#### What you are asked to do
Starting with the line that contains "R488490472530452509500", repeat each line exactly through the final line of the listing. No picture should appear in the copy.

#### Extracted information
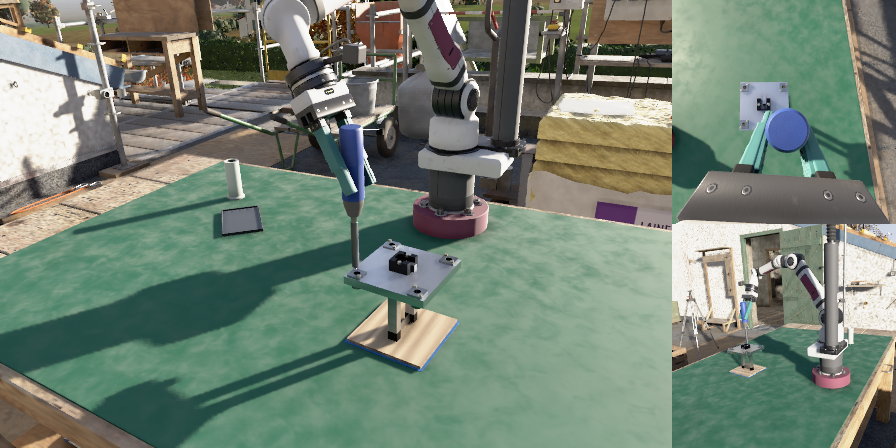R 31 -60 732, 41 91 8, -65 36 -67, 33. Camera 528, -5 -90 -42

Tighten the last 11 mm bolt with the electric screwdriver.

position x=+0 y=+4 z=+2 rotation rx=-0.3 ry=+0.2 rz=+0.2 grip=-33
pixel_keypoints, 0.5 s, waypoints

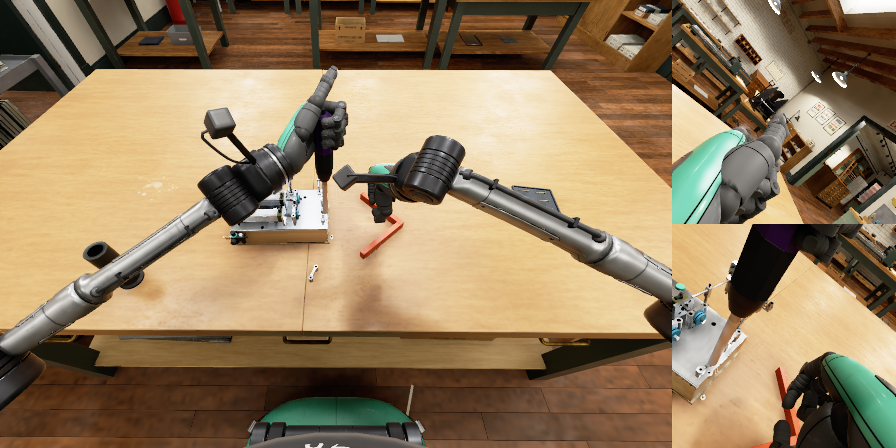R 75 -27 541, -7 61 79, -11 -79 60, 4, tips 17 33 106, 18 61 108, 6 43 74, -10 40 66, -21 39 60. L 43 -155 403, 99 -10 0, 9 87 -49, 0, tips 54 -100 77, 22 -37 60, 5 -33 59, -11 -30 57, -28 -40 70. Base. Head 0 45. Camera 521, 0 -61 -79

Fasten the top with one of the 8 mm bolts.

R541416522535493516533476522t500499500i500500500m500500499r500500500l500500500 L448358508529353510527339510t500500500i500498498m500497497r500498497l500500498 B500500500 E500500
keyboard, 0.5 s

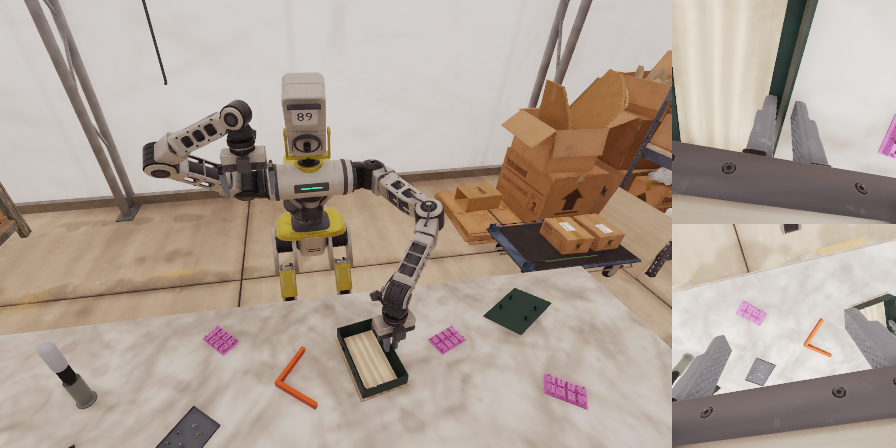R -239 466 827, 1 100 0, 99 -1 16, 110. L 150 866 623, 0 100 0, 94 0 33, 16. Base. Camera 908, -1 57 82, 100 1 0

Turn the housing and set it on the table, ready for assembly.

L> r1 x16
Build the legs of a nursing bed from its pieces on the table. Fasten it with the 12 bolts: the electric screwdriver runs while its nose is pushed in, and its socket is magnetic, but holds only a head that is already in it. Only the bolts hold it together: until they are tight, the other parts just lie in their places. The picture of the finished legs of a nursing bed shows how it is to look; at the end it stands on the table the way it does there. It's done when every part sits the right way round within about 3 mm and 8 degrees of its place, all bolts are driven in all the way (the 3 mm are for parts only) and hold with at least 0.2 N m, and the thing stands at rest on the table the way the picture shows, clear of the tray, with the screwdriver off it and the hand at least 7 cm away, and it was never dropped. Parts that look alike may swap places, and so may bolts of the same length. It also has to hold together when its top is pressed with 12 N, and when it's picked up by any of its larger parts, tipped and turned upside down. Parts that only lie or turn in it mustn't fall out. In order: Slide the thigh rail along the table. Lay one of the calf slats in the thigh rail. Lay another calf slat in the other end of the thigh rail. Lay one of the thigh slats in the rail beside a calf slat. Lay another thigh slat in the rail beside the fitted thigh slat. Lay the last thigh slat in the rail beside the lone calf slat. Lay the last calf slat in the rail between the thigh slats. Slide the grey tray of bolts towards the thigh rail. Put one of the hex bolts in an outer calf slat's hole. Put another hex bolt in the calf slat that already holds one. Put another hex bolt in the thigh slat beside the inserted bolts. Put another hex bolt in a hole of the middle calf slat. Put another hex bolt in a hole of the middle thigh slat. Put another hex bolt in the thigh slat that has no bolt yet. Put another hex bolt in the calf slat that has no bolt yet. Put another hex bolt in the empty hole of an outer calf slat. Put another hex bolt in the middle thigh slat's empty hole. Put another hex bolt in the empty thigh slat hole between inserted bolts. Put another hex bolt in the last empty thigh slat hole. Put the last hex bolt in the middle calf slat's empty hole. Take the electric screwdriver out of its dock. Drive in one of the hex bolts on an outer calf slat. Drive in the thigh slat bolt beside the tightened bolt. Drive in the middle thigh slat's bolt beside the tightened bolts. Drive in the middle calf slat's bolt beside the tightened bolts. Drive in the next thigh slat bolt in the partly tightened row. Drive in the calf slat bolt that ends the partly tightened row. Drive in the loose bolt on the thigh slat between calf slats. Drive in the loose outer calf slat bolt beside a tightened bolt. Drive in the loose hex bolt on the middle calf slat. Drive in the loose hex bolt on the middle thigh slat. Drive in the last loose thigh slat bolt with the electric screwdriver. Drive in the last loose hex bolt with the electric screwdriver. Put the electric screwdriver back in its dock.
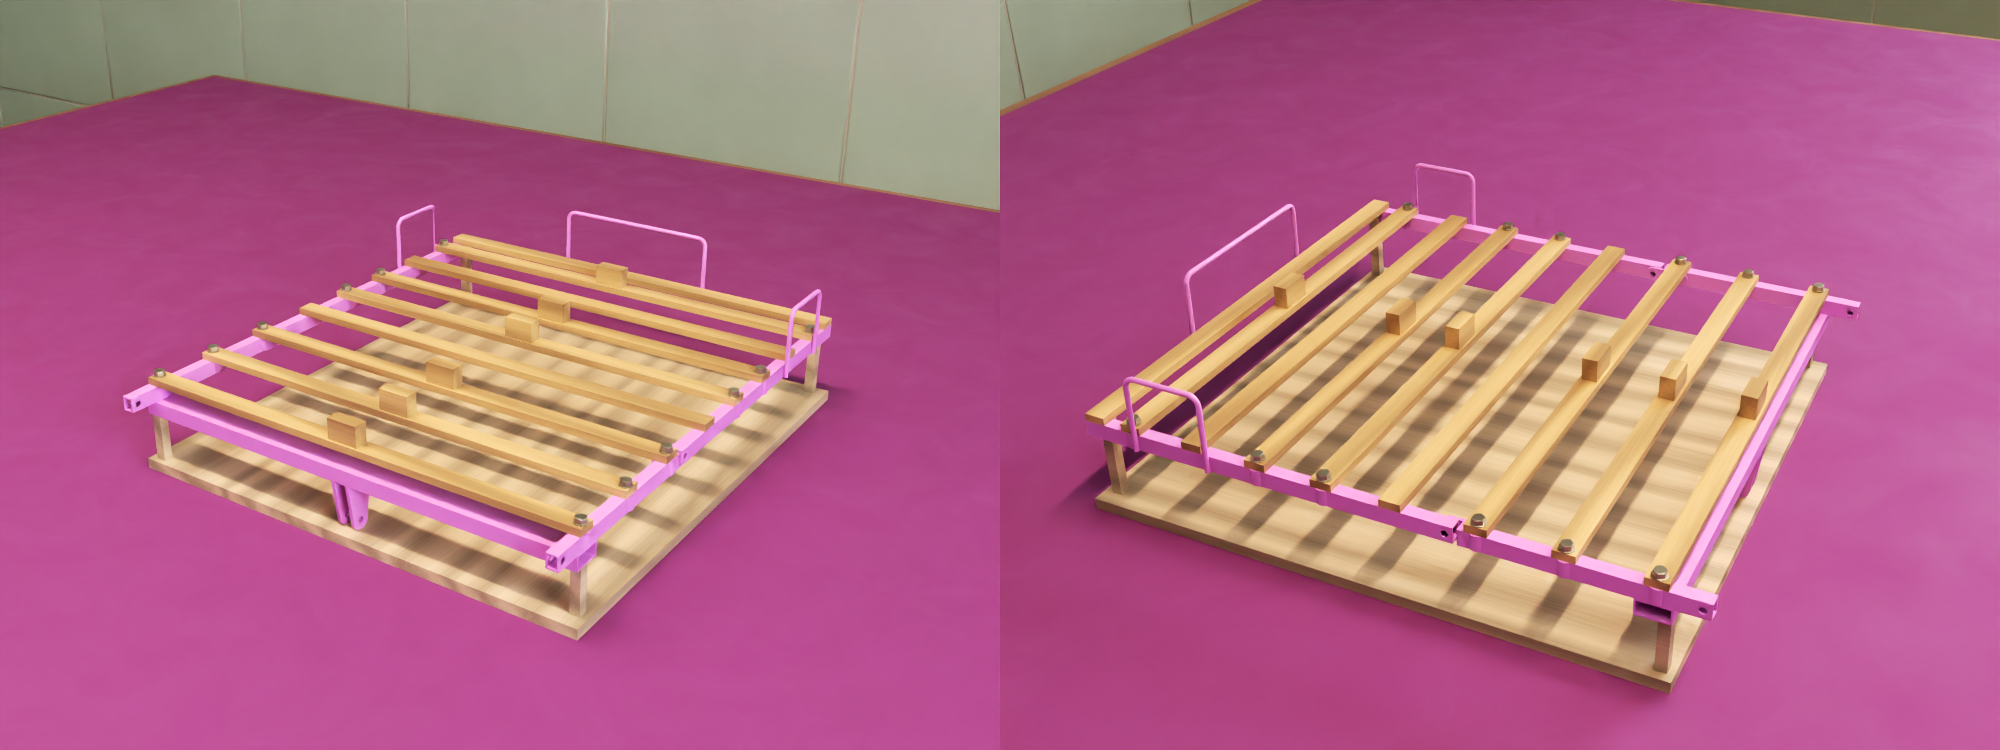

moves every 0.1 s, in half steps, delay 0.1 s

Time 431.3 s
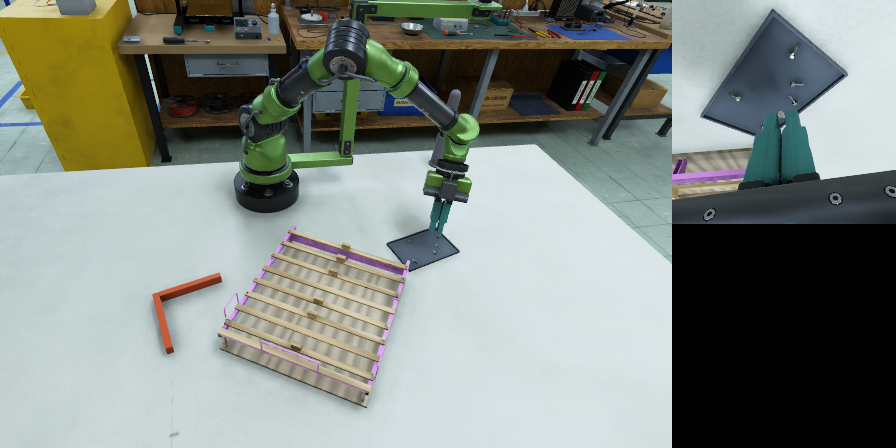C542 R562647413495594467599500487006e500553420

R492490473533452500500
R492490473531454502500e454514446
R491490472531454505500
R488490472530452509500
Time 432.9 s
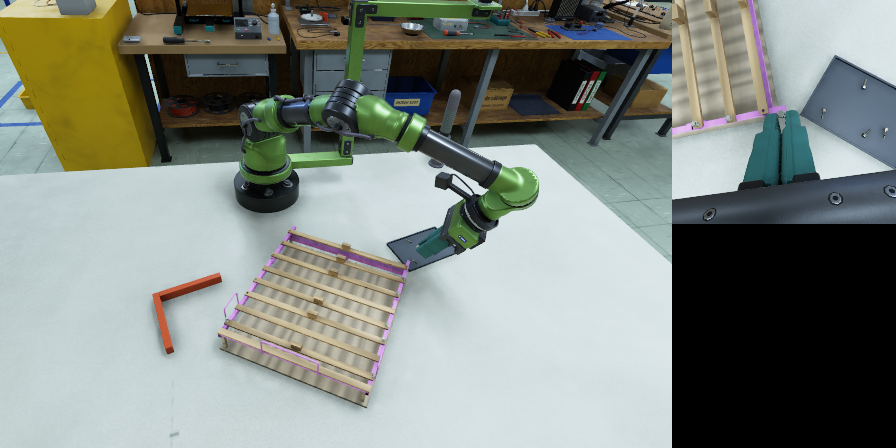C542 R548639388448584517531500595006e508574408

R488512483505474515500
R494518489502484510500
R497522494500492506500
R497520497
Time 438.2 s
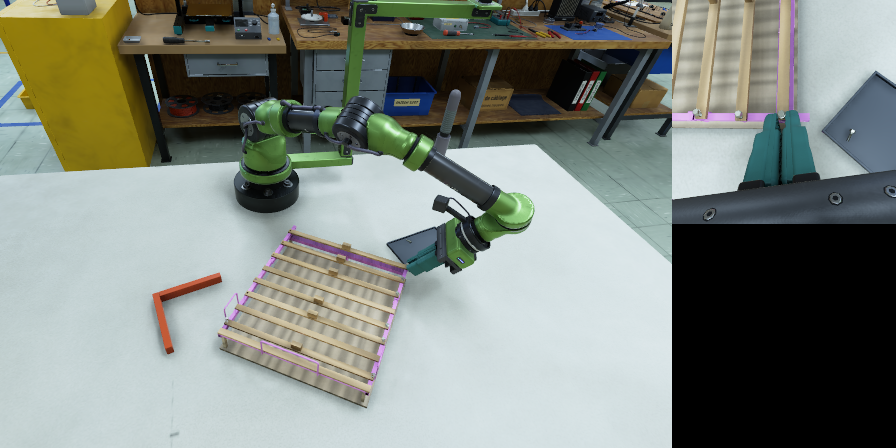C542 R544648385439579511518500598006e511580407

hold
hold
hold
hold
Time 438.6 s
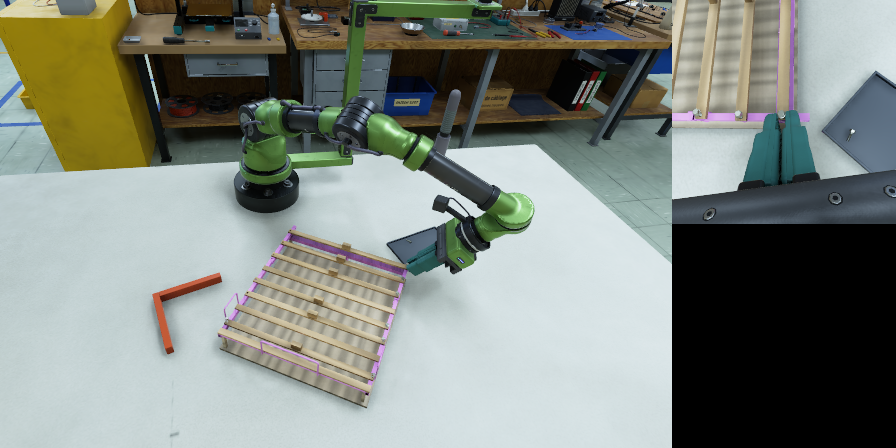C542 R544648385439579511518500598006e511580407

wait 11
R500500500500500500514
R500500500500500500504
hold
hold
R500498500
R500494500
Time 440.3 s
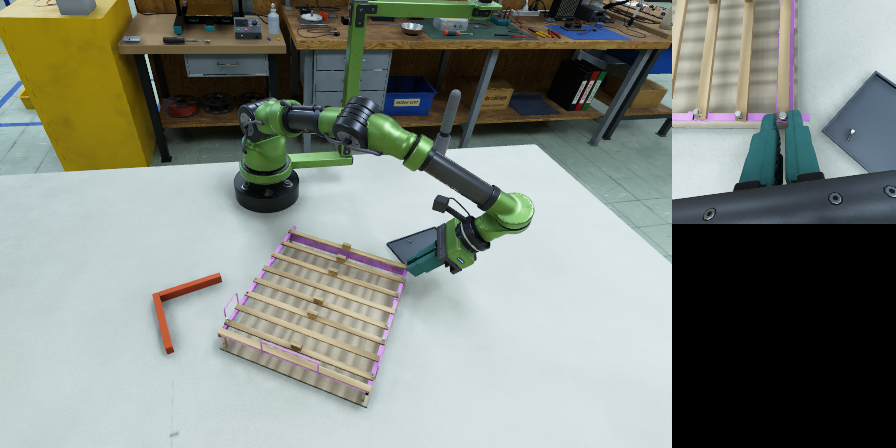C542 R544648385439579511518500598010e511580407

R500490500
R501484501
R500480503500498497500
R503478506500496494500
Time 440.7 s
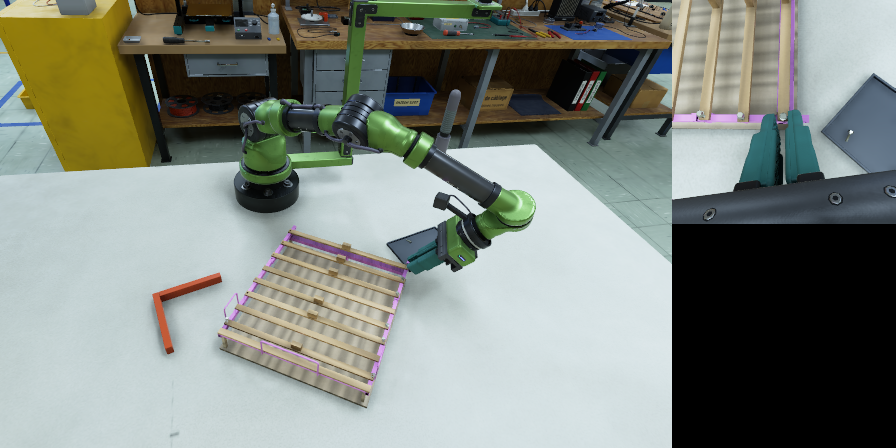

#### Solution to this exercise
R488490472530452509500
Time 432.9 s
C542 R548639388448584517531500595006e508574408

R488512483505474515500
R494518489502484510500
R497522494500492506500
R497520497
Time 438.2 s
C542 R544648385439579511518500598006e511580407

hold
hold
hold
hold
Time 438.6 s
C542 R544648385439579511518500598006e511580407

wait 11
R500500500500500500514
R500500500500500500504
hold
hold
R500498500
R500494500
Time 440.3 s
C542 R544648385439579511518500598010e511580407

R500490500
R501484501
R500480503500498497500
R503478506500496494500
Time 440.7 s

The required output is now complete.